You all have heard of the nagging aunts who keep asking people when they will be getting married, if you haven’t heard of them then you must have been a victim. If you fall in none of the above categories then better get in touch with real life. I always thought I’d be safe from the nagging and nose poking till I get too old and still not have a wife but yeah, I must have been wrong, lately, occurrences have all so proven me wrong.
On Sunday afternoon I was busy doing nothing but basically minding my own business when my all so lovely ringtone went off. It always reminds me that I’ve got to be a fighter. It was my aunt who has been visiting at my uncle’s calling to find out why I had not gone to see them despite it being a weekend and it was very well known that my job only runs up to Friday. I mumbled a few phrases in between which lay the words church and laundry despite the fact that the only times I had left my “bed” were the times nature forced me to visit the bathroom. And oh, when I say nature I mean perspiration too, so you’d be sure I never missed my bath. Well at least I had washed my handkerchief at some point and later in the night I dreamt of me attending church, so well, my mumbles weren’t all that off.
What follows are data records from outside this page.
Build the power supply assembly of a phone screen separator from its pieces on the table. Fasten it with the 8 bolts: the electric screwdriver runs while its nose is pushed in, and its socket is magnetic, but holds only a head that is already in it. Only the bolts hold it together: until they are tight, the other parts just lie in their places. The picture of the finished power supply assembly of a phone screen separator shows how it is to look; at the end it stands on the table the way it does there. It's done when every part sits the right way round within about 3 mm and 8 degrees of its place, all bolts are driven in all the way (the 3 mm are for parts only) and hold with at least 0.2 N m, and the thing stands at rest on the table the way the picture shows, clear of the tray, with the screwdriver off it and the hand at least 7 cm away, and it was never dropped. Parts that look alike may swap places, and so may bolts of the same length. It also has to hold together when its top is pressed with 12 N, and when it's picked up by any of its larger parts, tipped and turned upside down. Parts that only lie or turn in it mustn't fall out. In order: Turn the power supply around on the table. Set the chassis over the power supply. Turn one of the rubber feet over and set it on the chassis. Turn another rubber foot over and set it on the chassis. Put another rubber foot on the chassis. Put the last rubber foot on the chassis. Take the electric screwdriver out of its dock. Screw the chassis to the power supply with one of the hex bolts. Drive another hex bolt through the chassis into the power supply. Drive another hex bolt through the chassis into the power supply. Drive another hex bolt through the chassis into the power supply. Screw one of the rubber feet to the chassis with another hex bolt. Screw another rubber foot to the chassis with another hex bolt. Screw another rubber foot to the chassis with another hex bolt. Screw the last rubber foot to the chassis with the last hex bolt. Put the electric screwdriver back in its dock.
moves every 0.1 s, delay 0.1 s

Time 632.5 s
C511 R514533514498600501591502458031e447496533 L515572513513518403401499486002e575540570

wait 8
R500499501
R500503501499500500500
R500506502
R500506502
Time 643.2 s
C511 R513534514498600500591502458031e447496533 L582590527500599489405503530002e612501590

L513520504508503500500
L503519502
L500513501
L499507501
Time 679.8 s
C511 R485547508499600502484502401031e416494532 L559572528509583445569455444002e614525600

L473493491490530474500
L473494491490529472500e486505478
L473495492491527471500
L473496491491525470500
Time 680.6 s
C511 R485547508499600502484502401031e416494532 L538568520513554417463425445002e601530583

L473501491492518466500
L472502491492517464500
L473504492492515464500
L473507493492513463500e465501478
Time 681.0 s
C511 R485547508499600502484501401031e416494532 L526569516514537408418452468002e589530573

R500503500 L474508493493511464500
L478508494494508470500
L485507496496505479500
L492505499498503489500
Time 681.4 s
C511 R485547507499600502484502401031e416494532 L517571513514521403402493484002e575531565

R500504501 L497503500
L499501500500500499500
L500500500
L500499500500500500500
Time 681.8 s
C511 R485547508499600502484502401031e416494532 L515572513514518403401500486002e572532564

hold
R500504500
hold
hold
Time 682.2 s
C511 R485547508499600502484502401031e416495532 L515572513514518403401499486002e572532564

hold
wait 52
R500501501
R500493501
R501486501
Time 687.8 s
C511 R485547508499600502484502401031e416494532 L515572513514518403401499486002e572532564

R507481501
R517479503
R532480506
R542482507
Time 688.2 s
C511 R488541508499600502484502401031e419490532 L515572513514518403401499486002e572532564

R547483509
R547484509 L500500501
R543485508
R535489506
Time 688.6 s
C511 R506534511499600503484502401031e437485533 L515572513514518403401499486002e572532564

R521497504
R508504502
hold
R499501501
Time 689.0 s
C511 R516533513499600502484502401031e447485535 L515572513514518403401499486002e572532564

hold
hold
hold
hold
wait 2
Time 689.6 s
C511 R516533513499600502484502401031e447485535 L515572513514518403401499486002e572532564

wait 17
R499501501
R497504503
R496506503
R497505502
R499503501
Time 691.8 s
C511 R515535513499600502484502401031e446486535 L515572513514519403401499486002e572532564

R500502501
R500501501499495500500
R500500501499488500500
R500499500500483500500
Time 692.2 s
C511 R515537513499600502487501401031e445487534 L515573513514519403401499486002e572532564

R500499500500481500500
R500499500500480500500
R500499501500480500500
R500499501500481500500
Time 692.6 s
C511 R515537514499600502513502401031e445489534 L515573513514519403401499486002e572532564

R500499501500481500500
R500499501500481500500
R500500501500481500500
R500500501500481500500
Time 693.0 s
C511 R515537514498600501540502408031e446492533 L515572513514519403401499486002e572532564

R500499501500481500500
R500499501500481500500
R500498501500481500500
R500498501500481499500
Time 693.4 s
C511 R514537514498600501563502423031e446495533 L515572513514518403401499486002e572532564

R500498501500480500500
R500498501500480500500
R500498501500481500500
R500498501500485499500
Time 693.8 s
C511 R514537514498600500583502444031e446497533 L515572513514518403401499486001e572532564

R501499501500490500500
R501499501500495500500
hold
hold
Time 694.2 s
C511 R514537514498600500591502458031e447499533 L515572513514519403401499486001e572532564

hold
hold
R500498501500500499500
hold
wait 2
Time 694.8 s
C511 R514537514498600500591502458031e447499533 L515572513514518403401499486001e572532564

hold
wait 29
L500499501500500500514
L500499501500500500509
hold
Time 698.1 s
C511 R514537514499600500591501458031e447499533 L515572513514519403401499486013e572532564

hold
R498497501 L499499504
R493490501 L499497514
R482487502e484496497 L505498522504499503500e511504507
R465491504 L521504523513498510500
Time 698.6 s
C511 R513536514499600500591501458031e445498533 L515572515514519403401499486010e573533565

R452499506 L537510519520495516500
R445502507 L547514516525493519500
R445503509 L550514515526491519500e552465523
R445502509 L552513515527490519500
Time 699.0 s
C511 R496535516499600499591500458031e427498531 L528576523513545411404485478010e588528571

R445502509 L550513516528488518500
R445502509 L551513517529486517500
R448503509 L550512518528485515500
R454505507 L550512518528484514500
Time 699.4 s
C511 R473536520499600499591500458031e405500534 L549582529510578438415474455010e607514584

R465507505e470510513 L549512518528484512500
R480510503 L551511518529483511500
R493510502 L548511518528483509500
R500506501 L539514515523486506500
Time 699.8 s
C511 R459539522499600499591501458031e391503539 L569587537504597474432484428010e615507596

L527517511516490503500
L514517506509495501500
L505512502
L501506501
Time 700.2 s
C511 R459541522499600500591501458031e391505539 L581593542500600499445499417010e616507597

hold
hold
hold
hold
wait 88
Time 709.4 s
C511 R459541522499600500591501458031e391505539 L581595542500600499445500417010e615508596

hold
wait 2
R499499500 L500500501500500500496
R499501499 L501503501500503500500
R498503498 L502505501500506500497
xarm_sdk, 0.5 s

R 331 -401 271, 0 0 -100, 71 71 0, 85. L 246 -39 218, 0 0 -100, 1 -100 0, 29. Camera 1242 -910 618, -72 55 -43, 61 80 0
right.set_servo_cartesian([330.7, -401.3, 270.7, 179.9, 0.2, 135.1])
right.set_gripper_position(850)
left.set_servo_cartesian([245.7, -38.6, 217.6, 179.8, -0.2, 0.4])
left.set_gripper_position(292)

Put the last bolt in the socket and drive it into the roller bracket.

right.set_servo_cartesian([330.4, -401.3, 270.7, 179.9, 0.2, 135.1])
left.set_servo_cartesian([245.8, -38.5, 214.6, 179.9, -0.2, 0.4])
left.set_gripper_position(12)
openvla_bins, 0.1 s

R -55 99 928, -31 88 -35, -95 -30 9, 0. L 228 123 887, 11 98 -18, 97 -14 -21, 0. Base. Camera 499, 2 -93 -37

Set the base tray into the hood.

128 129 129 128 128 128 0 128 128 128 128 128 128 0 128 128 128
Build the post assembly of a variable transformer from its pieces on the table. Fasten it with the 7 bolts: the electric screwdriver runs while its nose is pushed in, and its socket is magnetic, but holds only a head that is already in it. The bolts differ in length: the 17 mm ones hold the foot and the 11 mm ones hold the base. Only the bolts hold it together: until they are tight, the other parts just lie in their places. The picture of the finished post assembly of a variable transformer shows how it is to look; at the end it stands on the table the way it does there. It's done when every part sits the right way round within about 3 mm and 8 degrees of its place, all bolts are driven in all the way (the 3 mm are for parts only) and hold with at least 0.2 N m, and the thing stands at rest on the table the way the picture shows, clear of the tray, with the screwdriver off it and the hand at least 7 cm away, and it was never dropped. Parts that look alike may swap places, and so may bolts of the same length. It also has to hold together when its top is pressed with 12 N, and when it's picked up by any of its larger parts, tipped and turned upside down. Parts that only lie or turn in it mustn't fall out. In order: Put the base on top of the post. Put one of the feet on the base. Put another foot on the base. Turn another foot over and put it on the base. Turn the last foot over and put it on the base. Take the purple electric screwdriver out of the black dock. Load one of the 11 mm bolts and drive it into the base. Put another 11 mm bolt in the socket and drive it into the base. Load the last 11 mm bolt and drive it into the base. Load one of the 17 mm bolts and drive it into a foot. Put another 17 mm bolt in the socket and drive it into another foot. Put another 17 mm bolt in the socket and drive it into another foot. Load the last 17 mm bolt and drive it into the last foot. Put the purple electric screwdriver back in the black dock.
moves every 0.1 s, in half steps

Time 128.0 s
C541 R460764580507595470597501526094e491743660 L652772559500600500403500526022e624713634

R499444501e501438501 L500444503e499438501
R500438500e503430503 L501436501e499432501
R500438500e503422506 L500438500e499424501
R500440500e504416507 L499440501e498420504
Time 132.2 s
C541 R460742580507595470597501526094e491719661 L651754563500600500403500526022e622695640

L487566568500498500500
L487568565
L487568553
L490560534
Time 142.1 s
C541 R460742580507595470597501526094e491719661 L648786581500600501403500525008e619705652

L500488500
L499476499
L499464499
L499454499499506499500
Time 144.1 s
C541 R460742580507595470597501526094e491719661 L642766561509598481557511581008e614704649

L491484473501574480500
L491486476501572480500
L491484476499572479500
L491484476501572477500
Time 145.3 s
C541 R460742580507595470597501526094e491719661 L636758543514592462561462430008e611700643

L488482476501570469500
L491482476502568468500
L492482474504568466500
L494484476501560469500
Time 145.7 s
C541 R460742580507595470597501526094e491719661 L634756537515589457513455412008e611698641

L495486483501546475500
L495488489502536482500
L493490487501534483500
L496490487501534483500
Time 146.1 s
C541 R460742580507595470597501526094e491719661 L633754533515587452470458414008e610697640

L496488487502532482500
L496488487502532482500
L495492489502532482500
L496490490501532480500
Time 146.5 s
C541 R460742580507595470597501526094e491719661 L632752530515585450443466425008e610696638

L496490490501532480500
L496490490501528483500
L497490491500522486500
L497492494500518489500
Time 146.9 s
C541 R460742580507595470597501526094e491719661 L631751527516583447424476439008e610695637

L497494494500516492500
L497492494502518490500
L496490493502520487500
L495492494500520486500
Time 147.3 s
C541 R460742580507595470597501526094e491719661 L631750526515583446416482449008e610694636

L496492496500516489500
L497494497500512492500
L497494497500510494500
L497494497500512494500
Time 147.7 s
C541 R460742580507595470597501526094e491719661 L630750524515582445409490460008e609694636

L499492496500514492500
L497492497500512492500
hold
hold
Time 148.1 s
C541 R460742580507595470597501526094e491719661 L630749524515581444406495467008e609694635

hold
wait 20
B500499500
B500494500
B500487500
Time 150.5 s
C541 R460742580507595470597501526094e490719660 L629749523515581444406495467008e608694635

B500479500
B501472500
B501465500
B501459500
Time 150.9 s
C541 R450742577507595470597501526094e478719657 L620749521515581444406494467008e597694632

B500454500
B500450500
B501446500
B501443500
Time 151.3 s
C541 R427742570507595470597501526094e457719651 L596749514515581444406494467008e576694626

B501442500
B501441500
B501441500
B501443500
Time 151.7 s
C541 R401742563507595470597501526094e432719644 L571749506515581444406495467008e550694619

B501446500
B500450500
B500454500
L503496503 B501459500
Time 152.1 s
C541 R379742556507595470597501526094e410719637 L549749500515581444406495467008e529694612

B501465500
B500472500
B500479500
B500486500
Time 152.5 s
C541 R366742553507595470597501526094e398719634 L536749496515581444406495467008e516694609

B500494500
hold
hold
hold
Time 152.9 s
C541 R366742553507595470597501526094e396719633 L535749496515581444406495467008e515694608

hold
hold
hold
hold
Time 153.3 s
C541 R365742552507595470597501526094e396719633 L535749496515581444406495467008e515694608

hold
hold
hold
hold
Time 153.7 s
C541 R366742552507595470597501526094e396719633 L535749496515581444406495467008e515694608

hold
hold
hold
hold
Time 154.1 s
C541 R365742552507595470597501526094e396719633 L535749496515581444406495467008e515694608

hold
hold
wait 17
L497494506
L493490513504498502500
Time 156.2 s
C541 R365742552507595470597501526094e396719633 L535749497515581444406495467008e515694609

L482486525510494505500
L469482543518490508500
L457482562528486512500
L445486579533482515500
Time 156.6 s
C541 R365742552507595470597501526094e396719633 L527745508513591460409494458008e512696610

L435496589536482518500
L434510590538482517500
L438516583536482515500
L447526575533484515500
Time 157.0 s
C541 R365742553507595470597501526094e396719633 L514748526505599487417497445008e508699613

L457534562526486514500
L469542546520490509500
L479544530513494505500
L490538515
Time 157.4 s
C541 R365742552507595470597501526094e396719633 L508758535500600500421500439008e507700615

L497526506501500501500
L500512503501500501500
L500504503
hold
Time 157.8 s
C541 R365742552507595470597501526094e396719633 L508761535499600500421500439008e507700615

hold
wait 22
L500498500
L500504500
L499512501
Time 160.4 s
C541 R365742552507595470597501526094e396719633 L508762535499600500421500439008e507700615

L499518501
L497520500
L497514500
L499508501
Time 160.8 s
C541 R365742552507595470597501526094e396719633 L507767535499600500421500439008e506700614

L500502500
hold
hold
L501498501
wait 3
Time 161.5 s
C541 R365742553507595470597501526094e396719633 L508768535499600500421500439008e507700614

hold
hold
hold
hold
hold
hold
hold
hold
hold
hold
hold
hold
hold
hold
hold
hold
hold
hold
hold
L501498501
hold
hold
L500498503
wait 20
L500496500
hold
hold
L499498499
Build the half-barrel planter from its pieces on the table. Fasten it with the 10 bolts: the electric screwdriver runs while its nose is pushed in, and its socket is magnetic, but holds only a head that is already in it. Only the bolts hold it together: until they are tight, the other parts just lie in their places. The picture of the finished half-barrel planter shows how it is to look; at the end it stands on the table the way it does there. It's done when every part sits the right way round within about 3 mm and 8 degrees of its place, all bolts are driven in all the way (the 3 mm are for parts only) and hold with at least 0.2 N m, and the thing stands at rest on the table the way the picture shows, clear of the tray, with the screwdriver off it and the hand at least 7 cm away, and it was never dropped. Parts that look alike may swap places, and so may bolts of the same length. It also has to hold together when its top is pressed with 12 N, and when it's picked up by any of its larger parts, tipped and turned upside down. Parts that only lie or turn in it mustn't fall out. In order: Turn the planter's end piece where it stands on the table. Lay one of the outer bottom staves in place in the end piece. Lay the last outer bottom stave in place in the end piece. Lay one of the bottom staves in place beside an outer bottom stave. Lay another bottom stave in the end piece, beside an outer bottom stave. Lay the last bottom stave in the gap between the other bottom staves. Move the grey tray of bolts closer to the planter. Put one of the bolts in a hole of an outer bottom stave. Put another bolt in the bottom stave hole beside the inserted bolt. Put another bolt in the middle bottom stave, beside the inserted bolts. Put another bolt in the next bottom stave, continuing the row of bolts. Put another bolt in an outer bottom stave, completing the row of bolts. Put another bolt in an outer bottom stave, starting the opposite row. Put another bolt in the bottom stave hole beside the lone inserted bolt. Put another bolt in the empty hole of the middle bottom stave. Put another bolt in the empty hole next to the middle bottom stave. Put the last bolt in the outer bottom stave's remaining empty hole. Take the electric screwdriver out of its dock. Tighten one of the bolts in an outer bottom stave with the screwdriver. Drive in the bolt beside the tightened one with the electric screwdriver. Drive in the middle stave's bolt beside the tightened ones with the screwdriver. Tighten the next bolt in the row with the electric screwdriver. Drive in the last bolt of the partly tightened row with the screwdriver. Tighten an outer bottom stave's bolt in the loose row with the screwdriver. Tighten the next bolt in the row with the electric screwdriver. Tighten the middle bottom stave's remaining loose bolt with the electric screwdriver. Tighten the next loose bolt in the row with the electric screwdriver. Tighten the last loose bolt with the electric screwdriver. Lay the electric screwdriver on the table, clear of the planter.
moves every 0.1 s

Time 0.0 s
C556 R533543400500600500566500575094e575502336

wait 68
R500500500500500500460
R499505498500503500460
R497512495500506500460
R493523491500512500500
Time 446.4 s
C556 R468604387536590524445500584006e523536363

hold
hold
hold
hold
The obedient young man I was had to get out of bed and walk to my uncle’s where I was greeted with a bashing for having entered the house speaking on phone. My phone and I have come to be known as friends within my family circles, a phenomenon that only few understand but one which has caused problems a number of times. This time it even had to be worse because I was talking with my girlfriend and getting that gadget off my ear would be a fight. You know we are the couple that still believes in the “You hang up,… no you hang up” kind of love. I’ve got to thank Shayne Ward for that phrase. Let’s get things straight here, I will use this blog time and again to reaffirm my love for my girlfriend, or as one @kandeecoated puts it, show you how whipped I am, and unashamedly at that.
Back to minding the business that got me writing this post, and little did I know that the above discussed bashing was a starter for a major bashing, Or as my sister Mercy would play it every time she felt like having homemade chips (fries) when we were young “appetizer” (she would always make fries for an appetizer which would then be followed by a meal of “ugali” and “mboga” – kids SMH!). Anyway, the major bashing was soon to come and the bashers made sure I was well seated at the dining table enjoying milk tea and buttered , well maybe we’d call it “magarined” bread.
Let’s have a flashback and try understanding where the whole bashing thing came from. Exactly a week before yesterday my parents thought they would have a look at this Nairobi Tenant’s quarters. There having been more than enough relatives in Nairobi who could not mind their own business my parents happened to arrive flanked. As I had indicated in some post a while age “The Chronicles of a Nairobi Tenant”, my quarters are pretty interesting coz when you get in you see everything else from a birds’ view point of view (twisted I know). After this visit word reached my uncle, who I think is the best person at minding his own business that there was a young man somewhere living like a cow. This to him is the height of irresponsibility considering the young man in question has been working for close to five months and two days now. What shocked me most was my aunts involvement in the bashing despite having shown empathy when she came to my house. All through I felt misunderstood, disunderstood, illunderstood, nonunderstood and all the other negative prefixes that would come before understood.
Anyway I have learnt a lot and the greatest lesson has been that while you are busy minding your own business, aunties will never mind theirs and neither will they let you mind yours in peace. If one is not busy PMSing at you, (I still wonder whether I should work on this or just deal with my girlfriend when she causes), another one is busy strategically waiting for 31st to give you the call that never was all through the month or the other is telling people how much you can work with the “big salary” she thinks you earn to get seats for your house.
N/B: I don’t think this blog still matches it’s description and hence it is time for change, change is inevitable, and the only thing more constant than the “k” in Physics.